杖を手に入れたこの謎空間なら、モンスターに襲われることもなく安全に野宿できるだろう。
というわけで、さっそく焚き火の準備をする。
枯れ枝や落ち葉を集めて小山にして、そこに世界樹杖ワンド・オブ・ワールドを向けた。
今はMPもたくさんあるし、MP消費は気にしなくてもいい。
魔法も使い放題だ。
「初級魔法――プチフレイム♪」
鼻歌まじりに、火種を作るための魔法を唱える。
その次の瞬間――。
ごぅぉおぉぉおおおおォォオオ――――ッ!!
「ふぁぃやっ!?」
杖から放たれたのは、炎の竜だった。
唖然とするローナの目の前で、爆炎が渦を巻きながら暴れ狂う。
木々も、地面も、モンスターも……。
その炎に触れたもの全てが一瞬で炭となり――灰と化す。
まるで、巨大な竜に喰らわれていくかのように。
『イプルスライムの群れを倒した! EXPを28獲得!』『LEVEL UP! Lv2→3』『ポイズンフラワーの群れを倒した! EXPを148獲得!』『LEVEL UP! Lv3→5』『グリーンゴブリンの群れを倒した! EXPを360獲得!』『LEVEL UP! Lv5→8』『ゴブリンキングを倒した! EXPを2180獲得!』『LEVEL UP! Lv8→14』『SKILL UP! 【魔法の心得Ⅰ】→【魔法の心得Ⅲ】』『初級魔法:【プチライト】【プチサンダー】【プチウィンド】を習得しました!』『スキル:【大物食いⅠ】を獲得しました!』…………。
『称号:【厄災の魔女】を獲得しました!』
「…………………………」
炎と煙が晴れたあと。
その場に残されていたのは、焦土と化した大地だった。
ローナはしばらく放心したように立ち尽くしてから。
やがて、ぽつりと呟く。
「いや…………そうはならないでしょ」
◇
――その日、世界に激震が走った。
その激震地は、イプルの森を有するググレカース辺境伯領。
そこの領主ブラウ・ググレカースのもとに、息子のラウザが飛びこんできた。
「父上!」
「どうした、騒がしいな」
豪奢な椅子でくつろいでいたブラウは、不機嫌そうに眉を寄せる。
「あの愚娘はどうした? ちゃんと捨ててきたのか?」
「あんなやつのことはどうでもいい! 今はそれより霊脈だ! イプルの森の禁域にある霊脈が――消滅したっ!」
「……な、なに?」
その報告に、ブラウは思わずワイングラスを床に落とす。
ガラスが派手に割れてワインが高価な絨毯に飛び散るが、気にしていられる余裕はなかった。
「ほ、本当なのか?」
「ああ……すでにマナを吸い上げる装置が、次々と停止していっているみたいなんだ」
「そ、そんな……世界に激震が走るぞ……」
イプルの森の大霊脈。
このググレカース家は、その霊脈によって繁栄してきた家だ。
どこが発生源かもわからない霊脈を守るという建前で、その利益を独占し、軍備を固め、国の中でも大きな発言権を得てきた。

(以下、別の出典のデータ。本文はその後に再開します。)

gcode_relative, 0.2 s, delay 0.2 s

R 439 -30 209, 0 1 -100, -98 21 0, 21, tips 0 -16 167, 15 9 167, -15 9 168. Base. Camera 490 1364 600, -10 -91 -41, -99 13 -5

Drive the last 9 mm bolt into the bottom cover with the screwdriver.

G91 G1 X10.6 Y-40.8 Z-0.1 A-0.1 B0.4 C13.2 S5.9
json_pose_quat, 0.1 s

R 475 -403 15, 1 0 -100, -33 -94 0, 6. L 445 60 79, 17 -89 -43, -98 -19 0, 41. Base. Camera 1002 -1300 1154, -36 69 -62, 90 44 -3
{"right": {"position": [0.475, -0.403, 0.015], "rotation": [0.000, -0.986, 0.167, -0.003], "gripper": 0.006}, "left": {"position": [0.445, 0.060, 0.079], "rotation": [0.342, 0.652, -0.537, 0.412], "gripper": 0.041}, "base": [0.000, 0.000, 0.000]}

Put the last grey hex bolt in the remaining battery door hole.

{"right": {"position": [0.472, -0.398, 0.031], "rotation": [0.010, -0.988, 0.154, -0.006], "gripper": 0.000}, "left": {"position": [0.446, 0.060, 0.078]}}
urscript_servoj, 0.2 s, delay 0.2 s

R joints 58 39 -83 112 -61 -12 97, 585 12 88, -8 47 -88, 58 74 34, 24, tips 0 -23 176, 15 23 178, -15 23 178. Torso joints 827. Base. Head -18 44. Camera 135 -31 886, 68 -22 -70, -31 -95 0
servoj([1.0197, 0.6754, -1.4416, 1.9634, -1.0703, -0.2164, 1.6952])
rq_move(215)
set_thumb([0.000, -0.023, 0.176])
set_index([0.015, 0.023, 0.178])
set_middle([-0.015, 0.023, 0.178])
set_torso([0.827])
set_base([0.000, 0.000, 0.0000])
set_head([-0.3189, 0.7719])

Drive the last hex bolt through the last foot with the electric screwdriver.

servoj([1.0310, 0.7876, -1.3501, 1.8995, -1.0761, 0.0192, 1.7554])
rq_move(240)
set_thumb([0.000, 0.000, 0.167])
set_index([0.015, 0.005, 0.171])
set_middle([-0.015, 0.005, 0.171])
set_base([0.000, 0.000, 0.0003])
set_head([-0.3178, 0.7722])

もしも、ラウザの言葉が本当ならば、その利益が全てなくなってしまう。
今後の霊脈からの利益を見こんで、無理に借りてきた金も大量にあるというのに……。
しかも、それだけではない。
(このことが国王の耳にでも入れば……)
霊脈消滅の責任を取らせられることになるだろう。
ググレカース家は、霊脈を守護するためだけに大きな特権を与えられてきた家なのだから。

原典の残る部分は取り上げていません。